Women's Convention: 'Millions of Women Coming Together to Stand Up and Fight Back'
"More than ever, we need all women and allies to come together to collectively reclaim our time.”
Nine months after the Women’s March, a sell-out crowd of 4,000 people, mostly women, gathered in Detroit's Cabo Center this weekend for the Women’s Convention.
The Women’s Convention was organized by the leaders of the Women’s March, the January 21 protest that turned became the largest mass demonstration in US history.
Women's March leaders Tamika Mallory, Bob Bland, Linda Sarsour, and Carmen Perez, working jointly with a network of coordinators and volunteers, put together a convention which reflects “a comprehensive, intentional and inclusive process” from grassroots activists, movement leaders, and partner organizations across the country.
The theme of the convention is “Reclaiming Our Time”, inspired by Representative Maxine Waters, the 78-year-old California Democrat, whose “reclaiming my time” remarks went viral after the Congresswoman asserted her authority during a House committee hearing in July.
In a statement, Waters said that while speaking at the Women’s March, she was inspired by the movement unfolding "millions of women coming together to stand up and fight back."

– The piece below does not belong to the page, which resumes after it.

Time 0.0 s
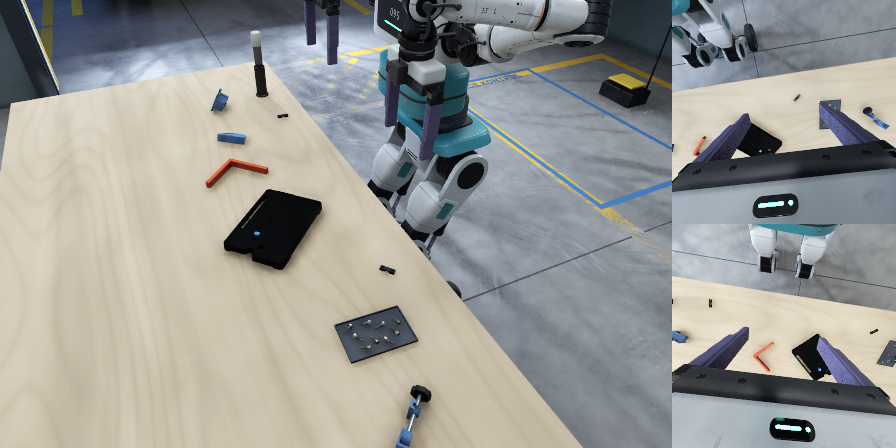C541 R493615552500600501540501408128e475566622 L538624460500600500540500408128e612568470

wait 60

“With every decision this [Trump] Administration has made in the months since, things have become worse for our country, but our resistance has become stronger and bolder," Waters said. "More than ever, we need all women and allies to come together to collectively reclaim our time.”

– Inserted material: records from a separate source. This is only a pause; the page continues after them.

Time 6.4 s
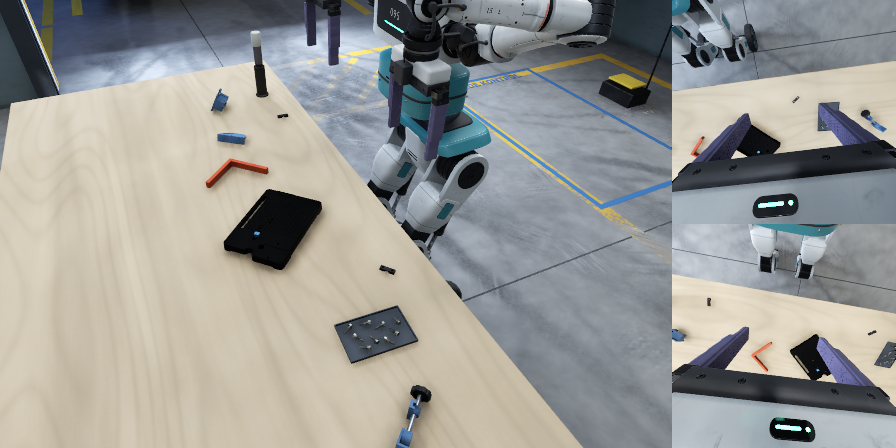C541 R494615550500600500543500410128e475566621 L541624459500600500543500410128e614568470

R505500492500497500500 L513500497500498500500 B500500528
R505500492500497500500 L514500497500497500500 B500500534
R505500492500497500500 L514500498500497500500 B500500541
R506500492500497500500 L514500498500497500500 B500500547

— Melissa Byrne (@mcbyrne) October 28, 2017
“In the lead-up to the march, there wasn’t a real vision for what would come next,” said Cassady Fendlay, a national spokeswoman for the Women’s March. “But after the huge success of the march, we began to hear from women who were hungry for training on how to organize and run for office. So we decided to bring all of these women together in one place for a weekend.”
The New York Times reported:
"After the Women’s March in Washington and demonstrations around the country, some had questioned whether the efforts could keep up steam, particularly given the wide range of issues being addressed. In the months since the marches, smaller groups, known as “huddles,” have met around the country. Organizers said more than 5,000 such meetings had occurred, and pointed to the turnout at the weekend convention as more evidence that a sustained movement had emerged."
“One of the things I was concerned about early on was maybe we’d get numb to this environment we’re in and we haven’t at all,” said Gretchen Whitmer, a Democrat running for governor of Michigan, who spoke at a January march in Lansing, Mich. “This is not just a one-weekend event. This is about giving people tools to stay active and to grow our grass-roots effort.”